Now, I’d like to hand the call over to Tom, who will review our financial results.
Thomas E. Gay
Thank you, Ed. For the third quarter of fiscal 2010, revenue was $35.5 million, a decrease of $15.8 million or 31% compared to the $51.3 million reported in the previous quarter. Compared to the year ago quarter, our revenue decreased $11.3 million, or 24% from the 46.8 reported then. Our revenue break-outs are as follows: by market segment and percentage of total revenues for the quarter, IPTV represented $22.5 million or 64% of our quarter; connected media players, $10 million or 28%; prosumer, $1.8 million or 5%; connected home technologies, $1.1 million, or 3%. By billing region, the revenue breaks down so that Asia was $27.5 million or 78% of the total; Europe, $5.4 million, or 15% of the total; and North America, $2.5 million or 7% for the quarter.
During the third quarter, we had three customers that exceeded 10% of our revenue. Highest was [Yuniyan] Corporation, coming in at $5.3 million, or 15%; Cowen represented $4.2 million or 12% of the total; and Motorola Singapore, $3.8 million or 11% of the total.

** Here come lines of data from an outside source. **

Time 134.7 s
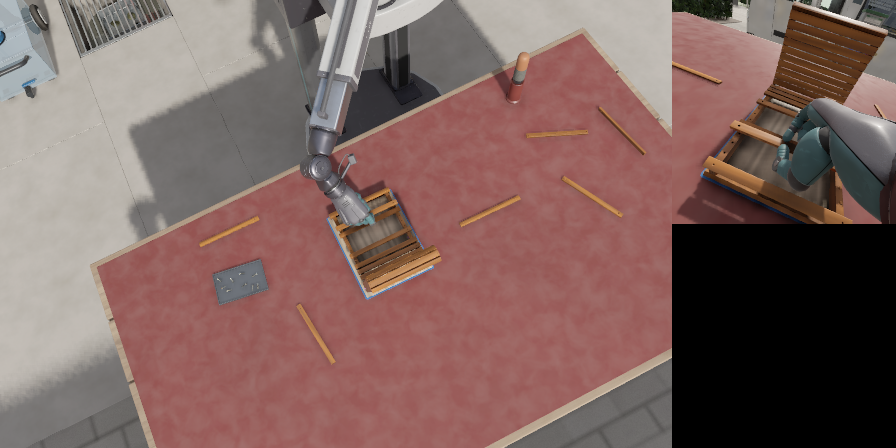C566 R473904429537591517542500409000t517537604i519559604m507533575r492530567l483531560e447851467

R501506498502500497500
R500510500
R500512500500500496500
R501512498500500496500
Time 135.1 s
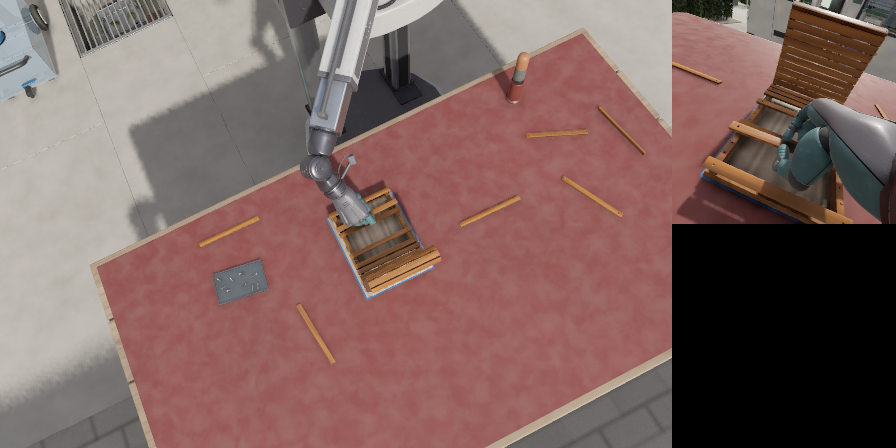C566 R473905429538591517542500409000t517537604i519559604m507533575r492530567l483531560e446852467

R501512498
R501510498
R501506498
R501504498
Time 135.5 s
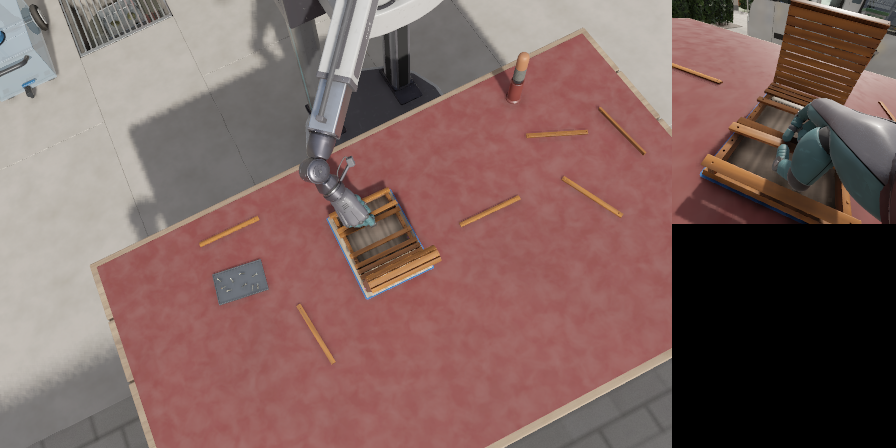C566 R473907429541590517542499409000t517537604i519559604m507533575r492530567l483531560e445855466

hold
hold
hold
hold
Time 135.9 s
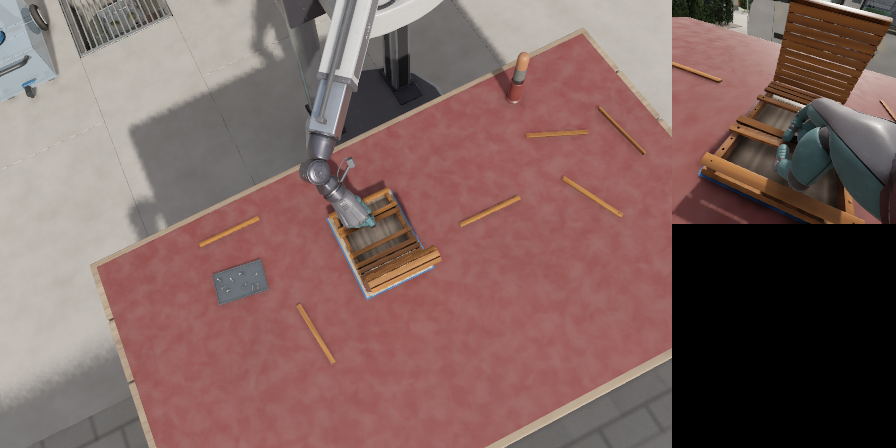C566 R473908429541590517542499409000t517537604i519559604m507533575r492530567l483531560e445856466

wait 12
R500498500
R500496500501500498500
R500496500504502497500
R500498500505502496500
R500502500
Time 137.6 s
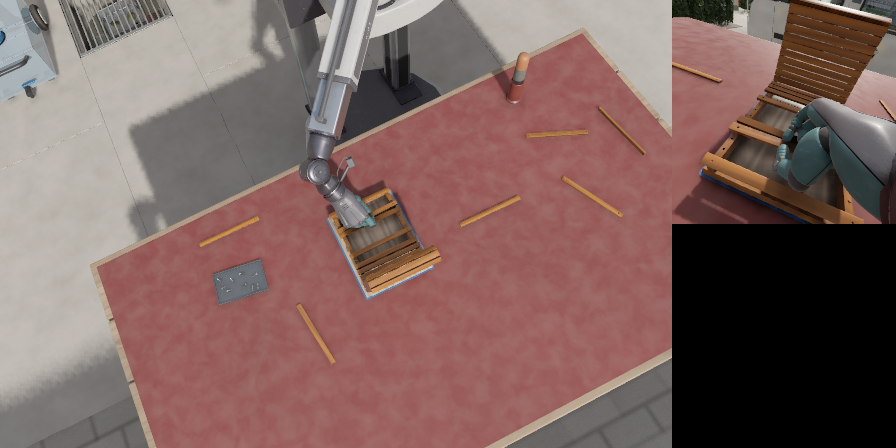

Gross margins were 45.3% for the third quarter compared to the same result in the preceding quarter and 46.3% in the same period last year. Because of the lower revenue in the current quarter, the absorption of manufacturing overhead was lower, having a negative impact of approximately 1% in the third quarter compared to the previous one.
GAAP net loss for the third quarter of fiscal 2010 was $2.3 million or $0.09 per share. This compares to a GAAP net income of $4.8 million or $0.18 per diluted share in the previous quarter. On a non-GAAP basis, net income for the third quarter was $2.5 million, or $0.09 per diluted share. Compared to the previous quarter, this is a decrease of $5.3 million from non-GAAP income of $7.8 million or $0.28 per diluted share. Compared to the year-ago quarter, this is a decrease of $4.7 million from the $7.2 million or $0.27 per share that we reported net.
Please refer to our press release for a detailed reconciliation of our GAAP to non-GAAP performance. The reconciliation includes the following categories of differences for the third quarter. First is amortization of intangible assets associated with three acquisitions, a total of $0.8 million from [Blue 7], BXP, and [Zensys]. Second, stock-based compensation of $2.2 million, and third, G&A expenses of $1.8 million associated with the work done on the acquisition of CopperGate during the third period.
I would now like to cover a few key areas from our balance sheet. Cash, cash equivalents, and marketable securities totalled $235 million, an increase of $43 million, or $1.54 per share outstanding compared to the beginning of the current fiscal year. The increase is due to the $12.8 million reduction in receivables, $12.9 million reduction in inventory, and $4.8 million increase in accounts payable besides a $12.9 million cash generated by other operational activities. Based on our shares outstanding at the end of the quarter, this represents a total value of cash, cash equivalents, and marketable securities of $8.78 per share outstanding.